We know job openings are at record levels both nationally and here in Oregon.
The question is why are they so high? At the most basic level the answer is consumer demand is strong and firms are trying to get back to pre-COVID staffing to meet that demand. As simple as that sounds, it’s actually pretty unusual. It’s certainly different than the experiences of the past two recessions which were long-lasting, and had a clear lack of demand. It took years for consumers to return and firms to staff up. Today we know incomes are strong and pent-up demand is very real.
Even as that explanation is concise and sufficient to explain what ‘s going on, I can’t stop there. I’ve been trying to figure out how all the other factors today are impacting job openings. I’m using the accommodation and food service industry as an example below to show how some of these things impact the number of job openings, but this really applies to to all industries.
First, there is considerable amounts of churn in leisure and hospitality. Over the course of a year, roughly 60% of jobs are so-called stable jobs. That means the sector sees 40% turnover. That works out to the average business needing to fill one position every 2 months just due to industry churn and keeping total employment steady. You’ll note that the total job openings in 2019 were larger than this, I think in large part because you don’t advertise fractions of a position! (It could be part-time, but you need a whole person to fill it on a part-time basis). Plus the industry was growing, so needed more workers to expand on top of the churn.
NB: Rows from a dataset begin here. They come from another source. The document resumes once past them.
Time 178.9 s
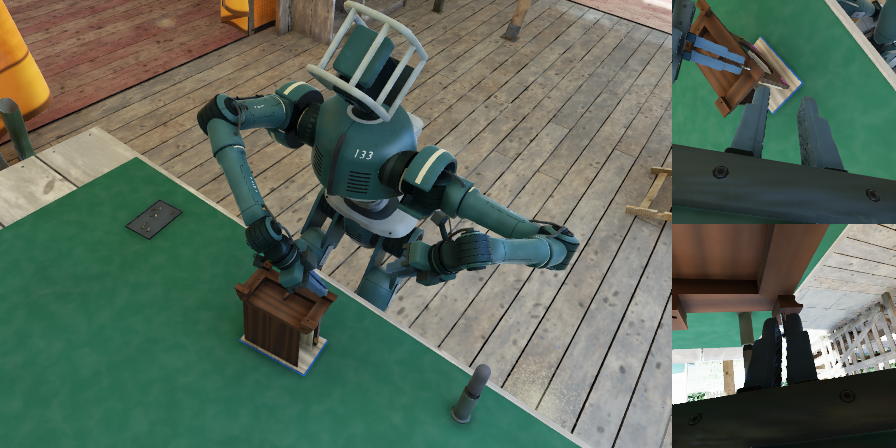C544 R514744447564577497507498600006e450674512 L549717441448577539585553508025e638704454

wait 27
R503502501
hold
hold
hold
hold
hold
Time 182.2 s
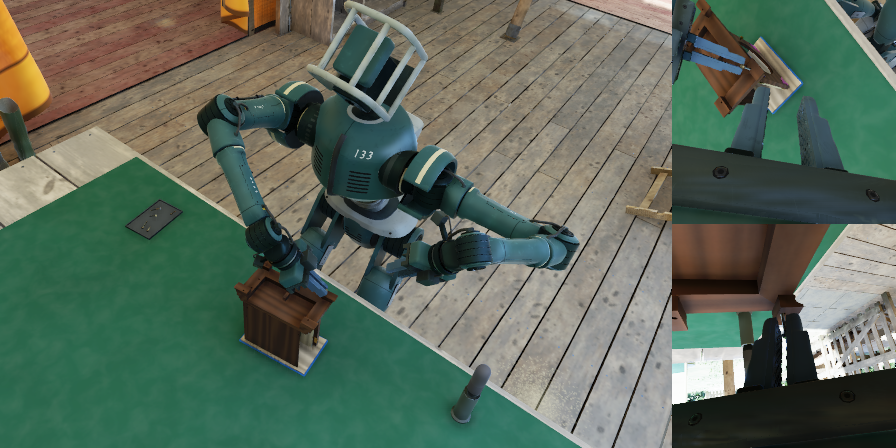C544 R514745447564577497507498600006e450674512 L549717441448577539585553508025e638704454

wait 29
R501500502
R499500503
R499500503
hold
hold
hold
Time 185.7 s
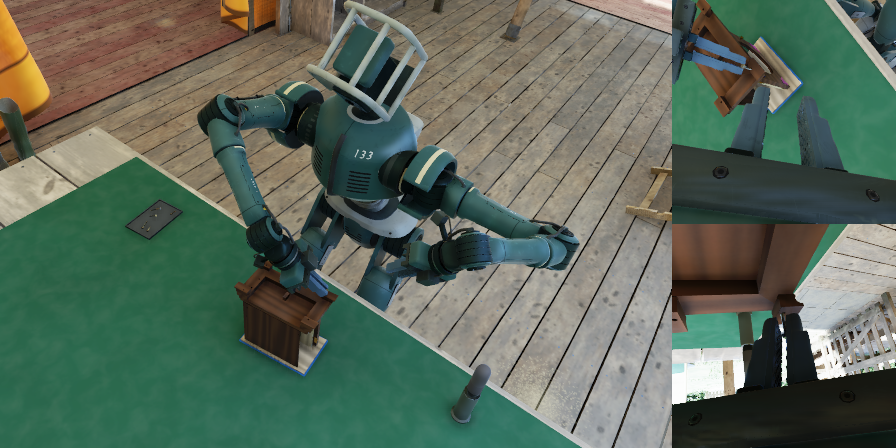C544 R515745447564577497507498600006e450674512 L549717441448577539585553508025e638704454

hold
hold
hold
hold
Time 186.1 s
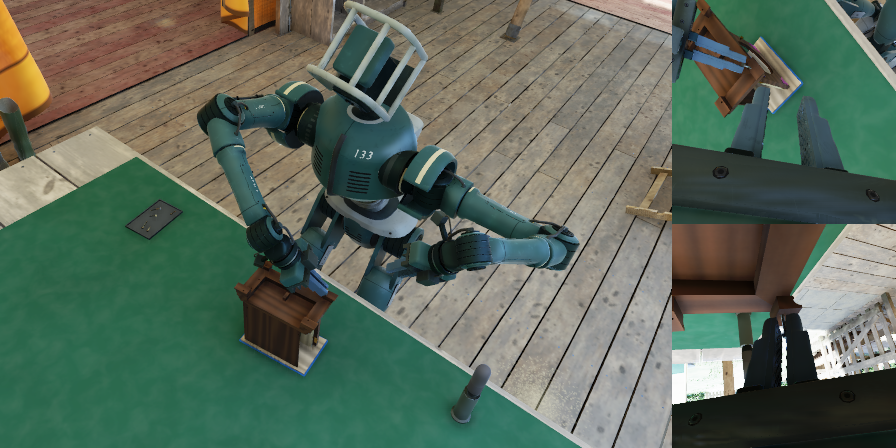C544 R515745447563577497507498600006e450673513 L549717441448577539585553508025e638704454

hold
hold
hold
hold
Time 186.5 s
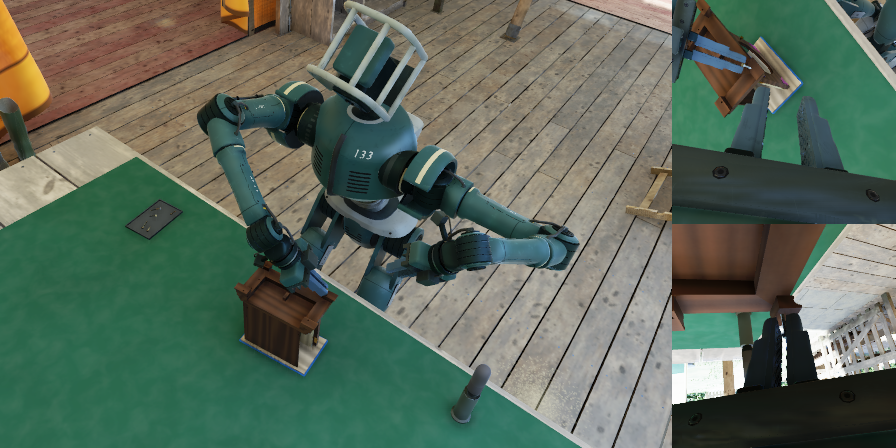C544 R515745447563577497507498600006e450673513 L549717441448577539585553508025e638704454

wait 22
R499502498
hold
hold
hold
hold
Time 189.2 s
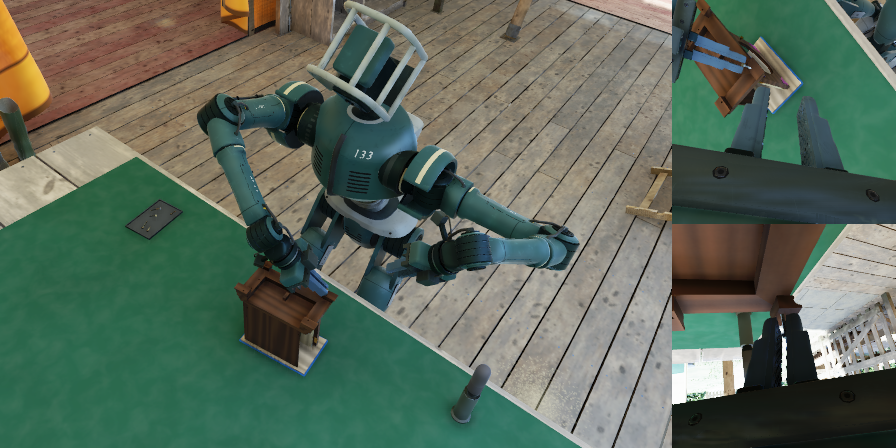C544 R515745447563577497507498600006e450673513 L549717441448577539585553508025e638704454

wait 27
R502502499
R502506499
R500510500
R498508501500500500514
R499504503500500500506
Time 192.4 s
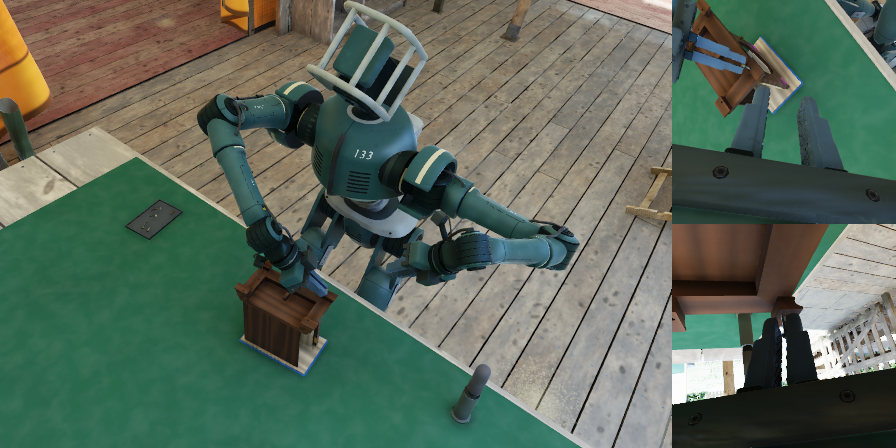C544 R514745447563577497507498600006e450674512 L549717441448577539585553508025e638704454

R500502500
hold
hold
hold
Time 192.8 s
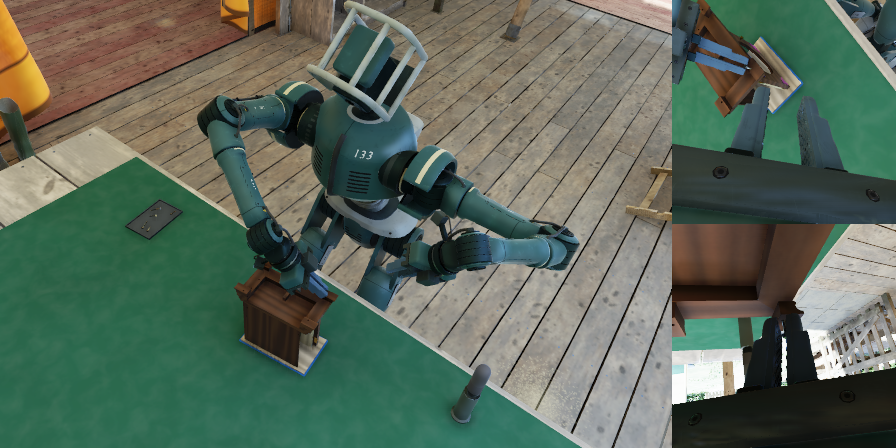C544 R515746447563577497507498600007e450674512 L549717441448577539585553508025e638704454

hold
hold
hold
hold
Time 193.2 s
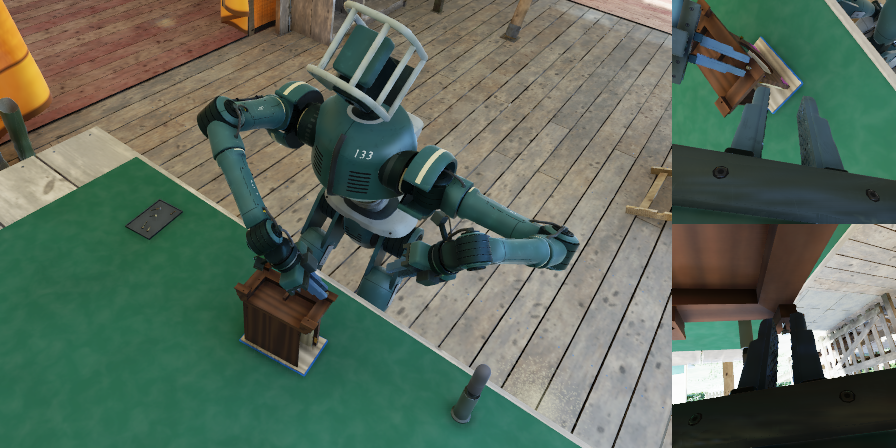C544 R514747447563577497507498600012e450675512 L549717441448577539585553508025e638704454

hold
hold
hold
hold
Second, that normal churn is harder to fill today. Quits are up as workers take better opportunities with different firms, meaning there are now more open positions to fill. Plus labor supply is lower, meaning the number of people who would normally cycle into one of those vacant positions over the course of the year is lower as well. That increases openings as it takes longer to fill them. Combined these factors increase job openings by about 65% relative to that normal industry churn. That’s a huge number!
Third, there is the overall employment hole that firms are looking to fill and get all the way back to pre-COVID levels, if not higher. This is an even larger number.
Overall you will see that the current number of job openings are roughly in the same ballpark, or in the middle of those last couple of calculations. It’s clearly not a perfect calculation that scales exactly to what the data tell us, but is indicative and has been helpful for me to think through. The good news is consumer demand is there, allowing the overall economy and firms to try and get back to pre-pandemic levels faster than in recent cycles. And while that clearly is happening, it is challenging in a supply-constrained economy.
It will be intriguing to watch the population figures for 2021 to see if all these job openings are attracting more new residents. Every state is looking for workers, so if more are moving here, that means our QOL still attracts them! Too bad the figures are from July 1-Jun 30, as we won’t know until Nov 2022 what the impact was!